- Date: 12–18 August 1996
- Edition: 7th
- Category: World Series
- Draw: 32S / 16D
- Prize money: $375,000
- Surface: Clay / outdoor
- Location: Umag, Croatia
- Venue: ITC Stella Maris

Champions

Singles
- Carlos Moyá

Doubles
- Pablo Albano / Luis Lobo
| Croatia Open |

= 1996 Croatia Open =

The 1996 Croatia Open was a men's tennis tournament played on outdoor clay courts at the ITC Stella Maris in Umag in Croatia and was part of the World Series of the 1996 ATP Tour.
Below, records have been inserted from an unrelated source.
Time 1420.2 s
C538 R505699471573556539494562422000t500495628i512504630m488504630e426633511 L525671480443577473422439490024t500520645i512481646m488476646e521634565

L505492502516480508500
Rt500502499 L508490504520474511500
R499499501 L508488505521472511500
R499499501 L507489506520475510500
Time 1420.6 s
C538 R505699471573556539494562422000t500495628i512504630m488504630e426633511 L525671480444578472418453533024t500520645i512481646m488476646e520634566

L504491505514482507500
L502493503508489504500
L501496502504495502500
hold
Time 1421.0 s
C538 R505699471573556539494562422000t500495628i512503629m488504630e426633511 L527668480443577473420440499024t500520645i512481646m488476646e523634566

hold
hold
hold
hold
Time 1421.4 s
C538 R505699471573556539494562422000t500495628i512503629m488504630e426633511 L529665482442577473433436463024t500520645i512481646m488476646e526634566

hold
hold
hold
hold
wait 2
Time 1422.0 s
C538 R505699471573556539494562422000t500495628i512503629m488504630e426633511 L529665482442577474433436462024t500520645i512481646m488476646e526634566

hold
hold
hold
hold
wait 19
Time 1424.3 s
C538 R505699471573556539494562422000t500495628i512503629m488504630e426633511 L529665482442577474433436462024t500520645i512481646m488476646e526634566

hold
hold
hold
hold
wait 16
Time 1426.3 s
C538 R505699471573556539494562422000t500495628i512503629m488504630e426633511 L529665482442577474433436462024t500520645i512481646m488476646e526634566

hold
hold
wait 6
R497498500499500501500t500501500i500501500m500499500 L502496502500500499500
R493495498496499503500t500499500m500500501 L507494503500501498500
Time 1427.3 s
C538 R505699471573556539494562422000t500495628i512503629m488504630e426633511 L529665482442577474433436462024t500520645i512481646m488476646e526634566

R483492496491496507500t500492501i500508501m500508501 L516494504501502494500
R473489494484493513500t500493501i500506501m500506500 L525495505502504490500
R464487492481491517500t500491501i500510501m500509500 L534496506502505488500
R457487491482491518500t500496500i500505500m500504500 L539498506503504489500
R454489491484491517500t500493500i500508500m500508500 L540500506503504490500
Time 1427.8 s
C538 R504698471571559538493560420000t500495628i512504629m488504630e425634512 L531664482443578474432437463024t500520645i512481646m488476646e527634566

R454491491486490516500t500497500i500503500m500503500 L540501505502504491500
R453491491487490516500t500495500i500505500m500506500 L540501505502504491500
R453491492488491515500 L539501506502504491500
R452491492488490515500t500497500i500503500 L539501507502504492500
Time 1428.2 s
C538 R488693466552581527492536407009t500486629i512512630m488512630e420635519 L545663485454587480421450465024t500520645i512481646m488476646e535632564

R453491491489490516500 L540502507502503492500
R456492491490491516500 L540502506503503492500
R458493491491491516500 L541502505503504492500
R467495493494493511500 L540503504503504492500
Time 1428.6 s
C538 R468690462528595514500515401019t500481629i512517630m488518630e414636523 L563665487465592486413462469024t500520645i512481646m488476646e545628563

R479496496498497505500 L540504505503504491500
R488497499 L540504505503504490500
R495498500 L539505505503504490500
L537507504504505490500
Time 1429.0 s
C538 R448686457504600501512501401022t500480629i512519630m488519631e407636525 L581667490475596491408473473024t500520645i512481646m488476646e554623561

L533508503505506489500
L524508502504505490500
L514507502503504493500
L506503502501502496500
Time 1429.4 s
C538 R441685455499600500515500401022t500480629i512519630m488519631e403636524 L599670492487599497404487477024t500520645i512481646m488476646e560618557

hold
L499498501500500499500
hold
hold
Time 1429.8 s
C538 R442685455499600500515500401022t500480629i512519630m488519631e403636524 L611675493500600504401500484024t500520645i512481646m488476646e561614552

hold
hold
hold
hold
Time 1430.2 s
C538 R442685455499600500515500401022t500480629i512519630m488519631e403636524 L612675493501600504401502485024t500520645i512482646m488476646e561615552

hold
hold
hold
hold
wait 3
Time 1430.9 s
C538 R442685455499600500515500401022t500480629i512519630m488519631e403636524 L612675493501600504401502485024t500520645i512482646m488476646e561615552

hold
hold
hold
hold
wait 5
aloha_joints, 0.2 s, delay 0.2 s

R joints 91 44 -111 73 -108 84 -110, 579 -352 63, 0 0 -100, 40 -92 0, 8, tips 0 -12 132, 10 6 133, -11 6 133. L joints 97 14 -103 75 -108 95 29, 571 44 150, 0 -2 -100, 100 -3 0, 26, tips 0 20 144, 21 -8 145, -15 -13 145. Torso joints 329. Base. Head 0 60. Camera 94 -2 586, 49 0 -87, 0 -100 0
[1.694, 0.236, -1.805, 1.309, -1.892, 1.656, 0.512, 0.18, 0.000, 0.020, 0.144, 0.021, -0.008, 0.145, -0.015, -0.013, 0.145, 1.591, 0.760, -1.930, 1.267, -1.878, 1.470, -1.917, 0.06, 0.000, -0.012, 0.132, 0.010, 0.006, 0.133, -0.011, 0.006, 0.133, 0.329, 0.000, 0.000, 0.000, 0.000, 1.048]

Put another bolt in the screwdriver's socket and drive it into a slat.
It was the seventh edition of the tournament and was held from 12 August through 18 August 1996. Fourth-seeded Carlos Moyá won the singles title.

==Finals==
===Singles===

ESP Carlos Moyá defeated ESP Félix Mantilla 6–0, 7–6^{(7–4)}
- It was Moyá's only title of the year and the 2nd of his career.

===Doubles===

ARG Pablo Albano / ARG Luis Lobo defeated LAT Ģirts Dzelde / AUT Udo Plamberger 6–4, 6–1
- It was Albano's 2nd title of the year and the 4th of his career. It was Lobo's 2nd title of the year and the 5th of his career.